You and I metaphorically live in the court of the Gentiles,
in schools and malls, neighborhoods and workplaces,
a place many consider unholy,

populated by folk who increasingly
don’t look like us … 
don’t believe like us … 
don’t vote like us … 
don’t think like us …

Some assume our growing diversity is implicit permission 
to denigrate … 
to oppress … 
to exclude … 
to announce the ungodliness of others,

though each is a child of God,
and this good earth – this global court of the Gentiles,
from its foundations, was proclaimed in Genesis
to be “good” in the eyes of our creative God.

This unexpected feast thus carries an unexpected revelation,
an invitation into the court of the Gentiles,
into baptismal purification before the Lord,
and the nations of the world,

an immersion into the Christ-light
that disallows any casting of shadows on the other,
any “light hording,”
in a world darkened with greed and division,
any gloom-mongering in a world eager for the dawn,

and instead invites us 
to present ourselves humbly before the Lord,
new prophets like Simeon and Anna,
like God’s own mother, Mary,

allowing his presence to burn brightly before all people,
that they might know that he is God
and we are his … 
through Christ our Lord. 


  1. This Feast turned up on our own Lectionary for the Lutheran Service Book, as well. I am the guest preacher at a local parish in my city and find your insights very helpful and many of your points and insights will be found in my own sermon.

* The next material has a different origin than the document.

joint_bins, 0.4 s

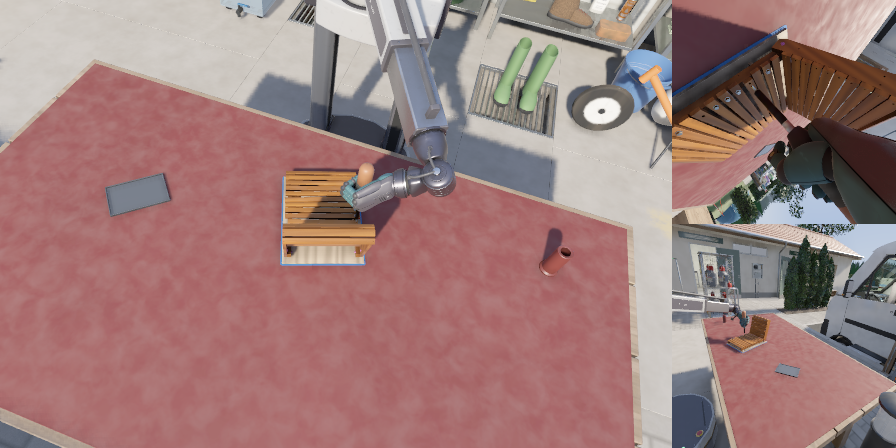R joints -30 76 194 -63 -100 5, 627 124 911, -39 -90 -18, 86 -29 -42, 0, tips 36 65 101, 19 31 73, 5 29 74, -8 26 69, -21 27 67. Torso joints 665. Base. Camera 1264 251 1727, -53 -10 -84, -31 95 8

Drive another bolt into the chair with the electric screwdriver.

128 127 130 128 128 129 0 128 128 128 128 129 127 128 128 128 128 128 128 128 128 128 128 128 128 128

  2. Feb. 2 on a Sunday happens, I think, every six years. What is unfortunate is that the proclamation of the Beatitudes from Mt’s gospel (it seems to happen most often in Year A) is omitted.

    1. Sometimes 11 years. Each 28 year solar cycle in the calendar, there’s a pattern of 6-5-6-11 (or 5-6-11-6, 6-11-6-5, et cet.), and then the oddity of century years not divisible by 400. (The extra short 5 year repeat is due to including 2 leap years, the 11 year gap involves a skip cause by a leap year.)

      This year being a leap year, Feb 2nd occurs on Sunday, but the observances that would ordinarily also displace Sundays in Ordinary Time (SS Peter & Paul, Exaltation of the Holy Cross, All Souls (but All Saints will), and the Dedication of the Lateran) will not because of leap year. This pattern last happened 28 years ago, in 1992, and will, God willing, recur in 2048.